In short: there are more people working in each family, many people earn more as self-employed workers and companies are also doing better in general. Meanwhile, inflation is giving us a break and, finally, other non-wage income is being added, such as financial income (higher returns on deposits and other products) and income from renting flats or other properties (which at the same time is making access to housing more difficult due to the distortion of tourist rentals and the shortage of supply in the main destinations and in the capitals).

According to the latest data published by the OECD on Monday, real household income in our country rose by 1.5% in the first quarter of 2024 compared to the final stretch of 2023. In that last quarter of last year, the increase was 3.74%. It was during that period that household income already exceeded the level prior to the COVID shock (just over 30,000 euros per family on average) and also the maximum level of the real estate bubble for the first time in the last 17 years.



The end of the pandemic triggered a global inflation crisis that in Europe was exacerbated by the Russian invasion of Ukraine in February 2022. The escalation in energy prices, first, and then of other products and services, inflicted historic damage on families’ ‘pockets’, especially in the central months of 2022. In addition, the European Central Bank (ECB) added the blow of increases in official interest rates throughout the eurozone.

In the fourth quarter of that year, household income stopped falling and began to recover ground. Little by little. Since then, real income per household has continued to increase in Spain. In fact, growth in our country is three times greater than in the OECD as a whole if we take as a reference the quarter in which the war in Ukraine began, as can be seen in the first graph of this report.

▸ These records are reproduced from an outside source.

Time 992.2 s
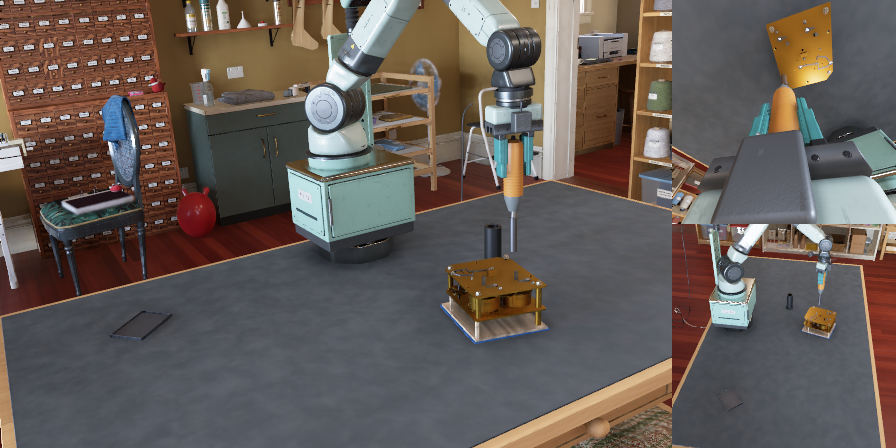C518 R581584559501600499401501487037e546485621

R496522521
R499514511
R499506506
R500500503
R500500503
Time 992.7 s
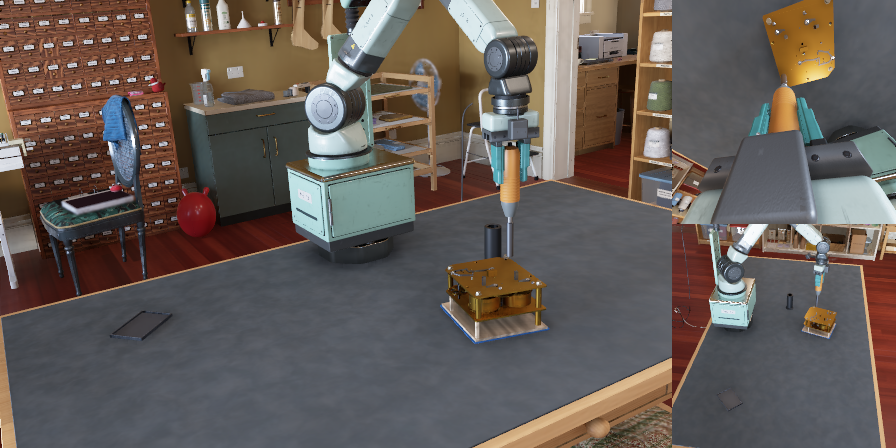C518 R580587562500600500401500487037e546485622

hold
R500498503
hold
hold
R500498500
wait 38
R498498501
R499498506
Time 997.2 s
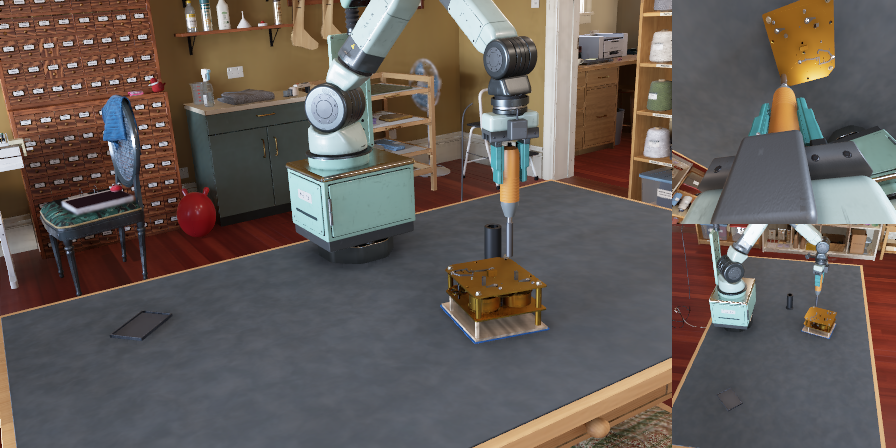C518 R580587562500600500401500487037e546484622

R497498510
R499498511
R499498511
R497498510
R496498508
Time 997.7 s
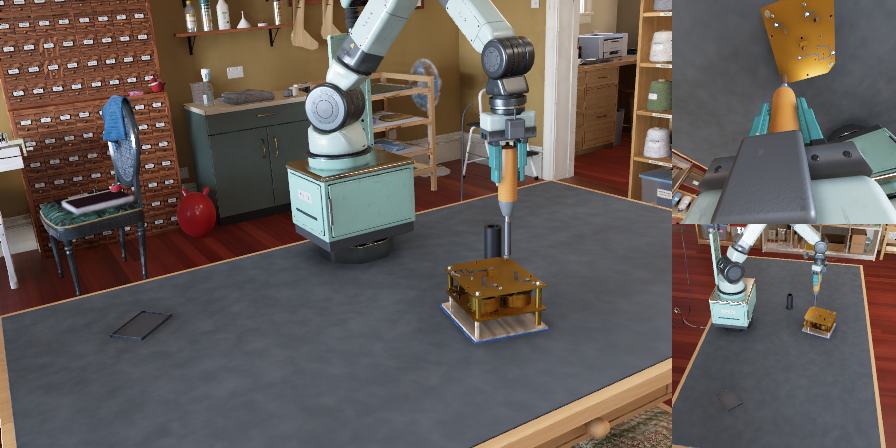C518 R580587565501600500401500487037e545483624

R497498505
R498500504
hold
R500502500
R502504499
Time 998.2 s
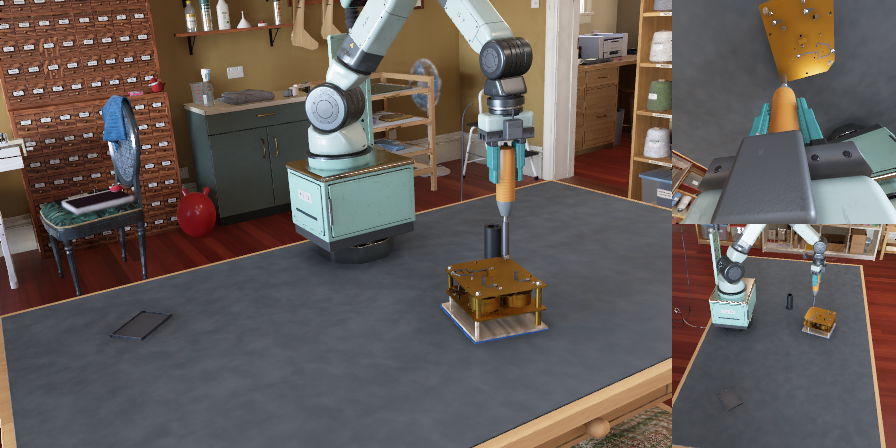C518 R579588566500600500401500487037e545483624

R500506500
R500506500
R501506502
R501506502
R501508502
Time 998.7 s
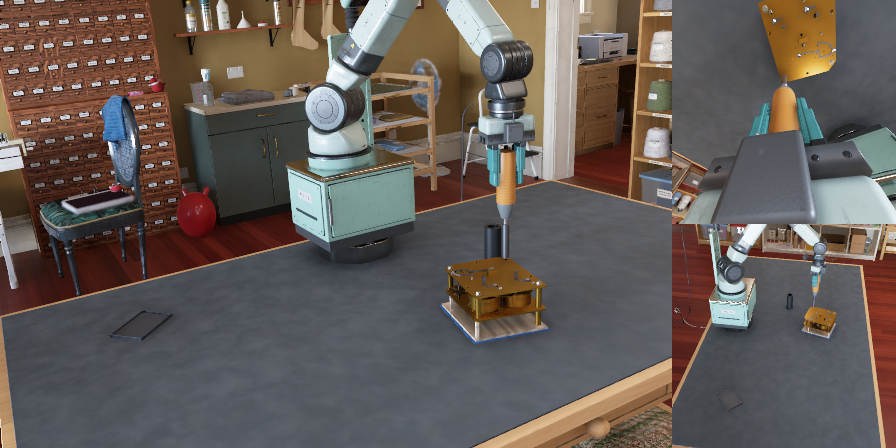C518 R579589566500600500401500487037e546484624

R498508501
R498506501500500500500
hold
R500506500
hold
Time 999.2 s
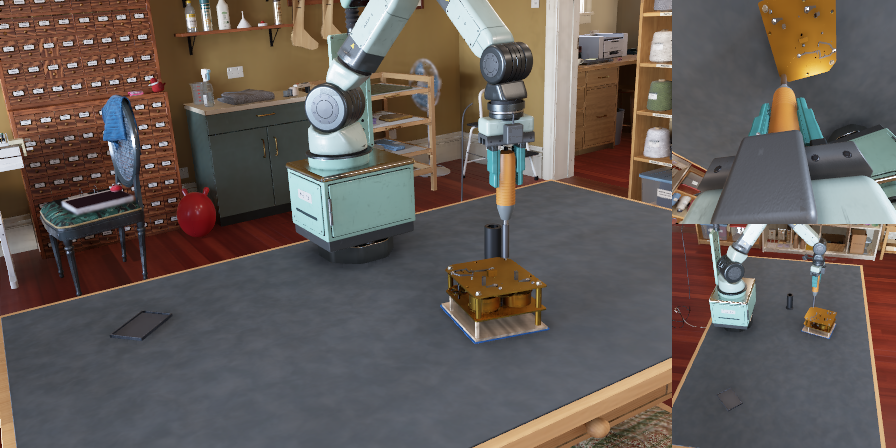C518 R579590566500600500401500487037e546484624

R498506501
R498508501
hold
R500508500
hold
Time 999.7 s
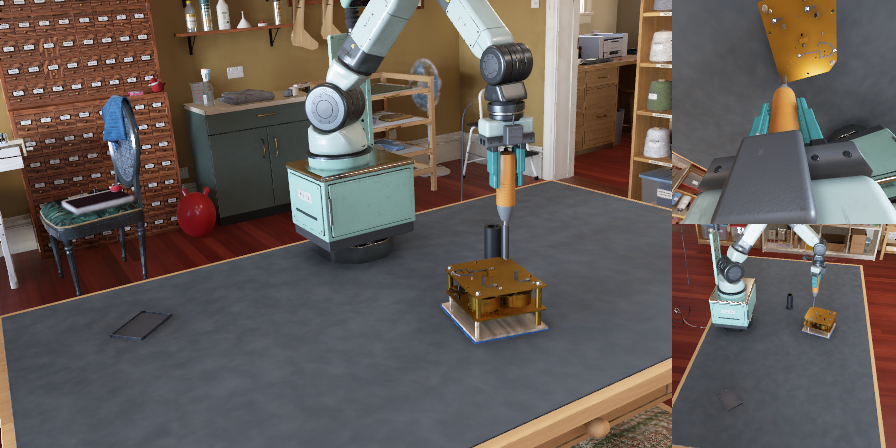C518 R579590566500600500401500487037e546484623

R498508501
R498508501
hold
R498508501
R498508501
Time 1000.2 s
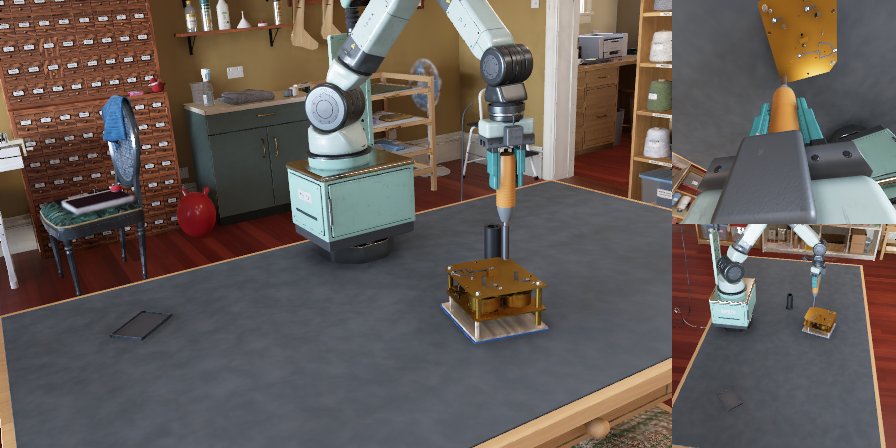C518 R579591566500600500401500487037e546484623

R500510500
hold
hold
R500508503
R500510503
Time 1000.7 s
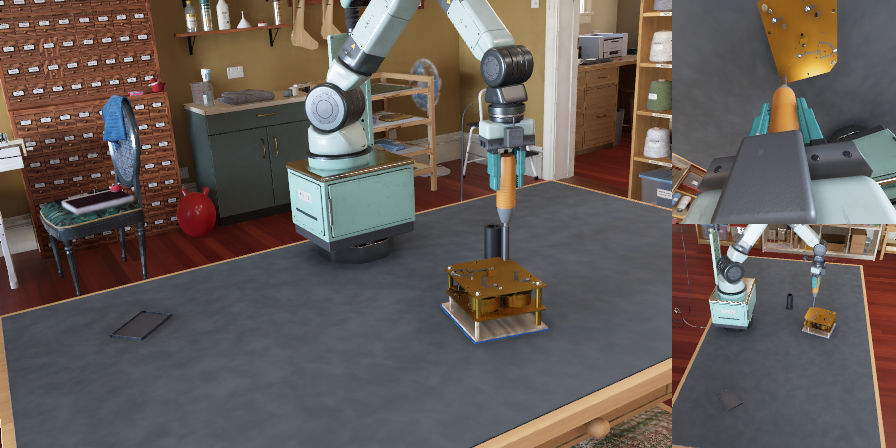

Spain’s economy has definitely emerged better from the pandemic and the inflation crisis than its main eurozone partners, with policies to protect the income of families and businesses. Policies that are very different from those of the 2008 financial crisis and that have focused on avoiding the destruction of jobs (with public financing of ERTEs as the best example), on improving the quality of employment by reducing temporary employment and raising wages (especially the lowest ones with the increase in the minimum wage) and on controlling the rise in energy prices.

The second graph in this report compares the evolution of real household income in the main Eurozone countries and in other EU economies such as Portugal and Poland, placing the point at which the increase or fall begins to be measured in the first quarter of 2007 (base 100). Spain’s greatest growth since 2019 does not close the growth gap that opened in the years of “internal devaluation” after the bursting of the real estate bubble and the great financial crisis of 2008. That is, after the years of austerity and cuts in social and economic rights.

The social shield

“We have deployed a social shield of more than 120,000 million [desde 2020]with measures that remain in force,” argued the First Vice President and Minister of Finance, María Jesús Montero, just before the coalition government’s summer break. This time, the various packages of measures managed to moderate price increases earlier in our country than in most European economies.

According to Eurostat data at the end of July, the cumulative inflation in Spain since 2019 is 17.8%, while in the eurozone as a whole it is 20%. Since February 2022, inflation is 11.1% and 13.2%, respectively, with almost the same positive differential for our country of two percentage points.

Another crucial driver of real household income growth is the record pace of job creation, which has reached over 21 million people in employment, a record high in Spain. The consequence of this figure is that there are more people working in families, and more families with people working. In fact, taking advantage of the end of the political year, the Minister of Economy, Trade and Business, Carlos Cuerpo, highlighted a fact: “The minimum number of households with all of their members unemployed is now below 900,000”, according to the latest Active Population Survey (EPA).

Salary increases

The other key factor in the increase in real household income is wage increases. Taking as a reference the monthly statistics of collective agreements from the Ministry of Labor, wage increases took time to take hold. The bite of inflation in 2022 (8.4% on average) on workers’ remuneration was suffocating. That year, wages rose by 3.2% on average.



In 2023, wages accelerated slightly and inflation moderated sharply, so workers regained purchasing power, as can be seen in the third chart of this report.

In 2024, wages will again lose purchasing power on average. Mainly because price increases have stagnated compared to last year, according to the CPI calculated by the INE, and because the increases in workers’ remuneration agreed in collective agreements have fallen back to 3%, again on average.



The same statistics from the Ministry of Labour show that a third of the workers who have enjoyed salary increases in their agreements so far this year have done so by more than 4%, which does imply a gain in purchasing power. That is a little over 3,200,000 people in total. This statistic is only a reference, as it does not include the agreements outside the agreement that occur in many companies, especially in the smaller ones. However, this is the most up-to-date data, which allows salaries to be compared with the CPI.